ETFs will cause the next market crash! You heard it here first!
Actually… No. Not even close.
One of the biggest myths about passive investing is that ETFs and indexing will cause stock market bubbles. The thinking is simplistic: since index funds have to buy all companies in the stock market, they have to blindly buy stocks whose prices have gone up, right? This makes stock market bubbles worse, right?
Let’s take a look and walk through the logic together to burst this myth’s bubble.
The Economist recently published a really well written article that dispelled this common myth.
The myth is that index investors make bubbles worse, because indexes have to blindly buy the stocks that have gone up in value. This buying supposedly exacerbates the rise in price of these stocks, pushing them further up.
To dispel this myth, we need to understand how index funds work. Let’s look at an S&P500 index fund. In rough terms, this fund owns the 500 largest stocks in the US market. A fund like this owns each of these 500 stocks in their proportional size with respect to each other.
Let’s say at the beginning of the year, an S&P500 fund owns 100 shares of Apple, worth about $20,000 and 100 shares of GE, worth about $1,200. The value of Apple shares in the portfolio is about 17 times the value of the GE shares. In the next year, the price of Apple goes up by 10%, while the price of GE stays the same.
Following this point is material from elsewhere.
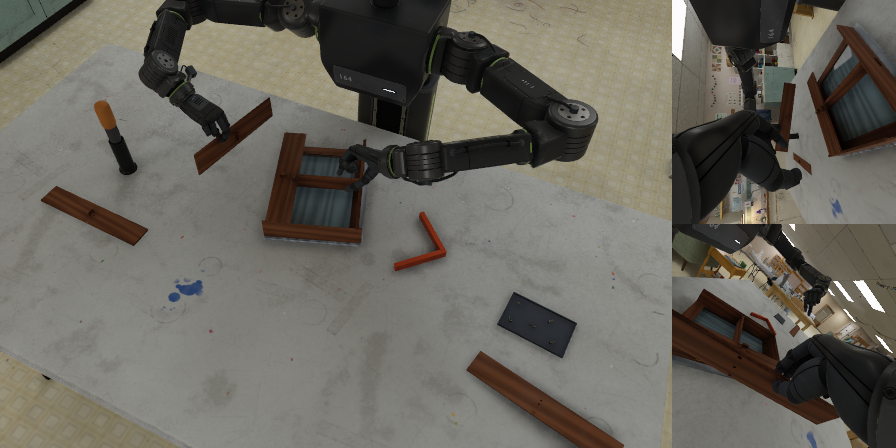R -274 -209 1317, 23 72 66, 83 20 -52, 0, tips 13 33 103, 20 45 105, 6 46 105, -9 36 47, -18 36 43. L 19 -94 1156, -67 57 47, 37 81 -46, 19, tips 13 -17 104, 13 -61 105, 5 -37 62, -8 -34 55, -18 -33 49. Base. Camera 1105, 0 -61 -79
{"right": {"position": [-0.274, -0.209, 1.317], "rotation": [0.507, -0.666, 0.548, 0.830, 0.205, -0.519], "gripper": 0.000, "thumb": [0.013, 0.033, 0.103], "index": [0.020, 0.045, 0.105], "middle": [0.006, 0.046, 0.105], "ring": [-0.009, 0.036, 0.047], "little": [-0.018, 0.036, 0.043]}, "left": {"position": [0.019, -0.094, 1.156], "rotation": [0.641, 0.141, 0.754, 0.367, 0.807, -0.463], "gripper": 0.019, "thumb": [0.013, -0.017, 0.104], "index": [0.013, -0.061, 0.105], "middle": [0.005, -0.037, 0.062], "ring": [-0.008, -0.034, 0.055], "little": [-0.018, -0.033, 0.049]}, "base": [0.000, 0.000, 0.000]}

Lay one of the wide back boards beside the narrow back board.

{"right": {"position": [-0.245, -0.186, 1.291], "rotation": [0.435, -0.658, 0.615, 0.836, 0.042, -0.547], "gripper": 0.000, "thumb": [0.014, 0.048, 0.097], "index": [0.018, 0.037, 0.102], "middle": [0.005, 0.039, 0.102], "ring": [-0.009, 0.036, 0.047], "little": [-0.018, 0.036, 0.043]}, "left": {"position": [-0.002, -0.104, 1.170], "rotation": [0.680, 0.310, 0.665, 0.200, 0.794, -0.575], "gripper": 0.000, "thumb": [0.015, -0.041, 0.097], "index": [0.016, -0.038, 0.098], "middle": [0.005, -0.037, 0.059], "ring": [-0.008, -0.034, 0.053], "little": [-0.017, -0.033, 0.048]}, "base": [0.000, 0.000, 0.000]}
At the end of the year, the 100 Apple shares are now worth about $22,000, while the 100 shares of GE are still worth $1,200. The Apple shares are now worth about 18 times the value of the GE shares.
Without having to buy any more shares of Apple, the value of the Apple shares in proportion to the other shares in the portfolio has increased. The rise in price of those shares increases the proportion of that stock in the index, without having to buy more.
Let me put another scenario to you. When an investor moves from an active manager to an index fund, presumably because the active manager didn’t beat the index, the investor is effectively selling a subset of stocks that have underperformed the market. As they purchase the index fund, they are buying a bit of every stock in the market. In other words, the investor would be shifting money towards better performing stocks. When you put it this way, it makes it sound like indexing would encourage the formation of bubbles.
But think about what would happen if index funds didn’t exist. Instead of moving the funds to an index fund, the investor would choose another active manager, who had presumably beaten the market in the last few years. This means moving his or her money not to all the stocks in the market, but to a subset of outperforming stocks. This would encourage a bubble much more than the move to an index fund.
This comes from a fundamental understanding of what’s called the Arithmetic of Active Management. A concept developed by Nobel Prize winner William Sharpe in the 60’s.